Bobbie Jo Morrell is a mountain woman, poet, writer, leather crafter, rustic furniture builder, cat owner, technical writer, website designer. She says, “Colorado’s Front Range, with the smell of pine trees in the cool air of morning, is my home.” Her blog address:


Deeper Warrior Chapter 14: It’s About Forgiveness

My  finger tapped the open page of the brand new Ryrie Study Bible (NASB) before me.

“So, what’s this where Jesus is telling us to forgive as we have been forgiven? How does that work?”

Christine looked up from her Bible. “Well, forgiveness is necessary to remove obstacles to relationship, you know, between people, and with God.”

She set her Ryrie aside and leaned forward in the chair. “Like when you and I had that conversation about the night I broke my ankle, when you were, er, incapacitated…”

“Yes, I remember.” My face felt suddenly warm.

“I was hurt that you weren’t, well, really there for me that night. And you felt bad about it too, didn’t you? So we were able to talk about it, forgiveness came in, and our friendship became deeper and better, right?” She threw her arms wide in a generous gesture, beaming at me.

“Right.” I couldn’t help but smile back at her, full of gratitude.

“But let’s say you hadn’t felt bad, or decided that you were justified somehow – or I decided that I couldn’t stop being hurt about that, couldn’t let go of it, what would have happened then? Broken relationship.” Her hand moved in a knife-like wave. “It would have become a huge obstacle, and interfered with our friendship. It works with God that way, too. I bring myself to God, whatever sorry state I’m in, without getting stuck in defensiveness or hurt, and the broken relationship with God is restored—because of Jesus.”

“Yes, I kind of get that.” I scowled for a while at the black letters printed on the onion skin paper, scratching at them lightly with a fingernail. Then I flipped back to a previous section of the text.

“Here it says too, that we should love our enemies, not just our friends.”

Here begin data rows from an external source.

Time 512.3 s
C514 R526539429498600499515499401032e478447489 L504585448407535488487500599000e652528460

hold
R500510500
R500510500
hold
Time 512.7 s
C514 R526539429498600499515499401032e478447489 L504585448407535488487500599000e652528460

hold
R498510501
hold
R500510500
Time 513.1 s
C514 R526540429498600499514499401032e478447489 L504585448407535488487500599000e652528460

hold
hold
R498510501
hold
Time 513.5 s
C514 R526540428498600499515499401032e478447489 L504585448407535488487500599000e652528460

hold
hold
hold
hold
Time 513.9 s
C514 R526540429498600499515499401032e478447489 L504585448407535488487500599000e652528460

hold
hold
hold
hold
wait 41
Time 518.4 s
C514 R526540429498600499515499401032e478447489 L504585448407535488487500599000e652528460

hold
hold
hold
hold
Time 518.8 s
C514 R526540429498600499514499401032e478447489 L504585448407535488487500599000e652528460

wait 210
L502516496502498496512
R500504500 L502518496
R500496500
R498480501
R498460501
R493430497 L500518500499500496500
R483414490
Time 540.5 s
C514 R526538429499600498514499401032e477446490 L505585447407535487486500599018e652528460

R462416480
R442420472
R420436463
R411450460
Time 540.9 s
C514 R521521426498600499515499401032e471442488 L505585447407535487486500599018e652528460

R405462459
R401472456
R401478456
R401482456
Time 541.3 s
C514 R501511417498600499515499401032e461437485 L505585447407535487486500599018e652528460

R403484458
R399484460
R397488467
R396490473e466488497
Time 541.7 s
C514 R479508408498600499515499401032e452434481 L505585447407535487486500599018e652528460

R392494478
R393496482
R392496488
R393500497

“Ye-es.” Chris sat back thoughtfully. She tapped her chin a few times before speaking again.

“Remember last fall, when I broke up with Dave, then?”

“Oh, yes! Denise and I had been telling you to dump him for quite a while.”

She smiled ruefully at me. “Yes, indeed. But during finals week I did break up with him, and then went over to your place on the west side to hide out. While I was there, he came here looking for me here at Ash House, stomping and shouting and threatening violence.”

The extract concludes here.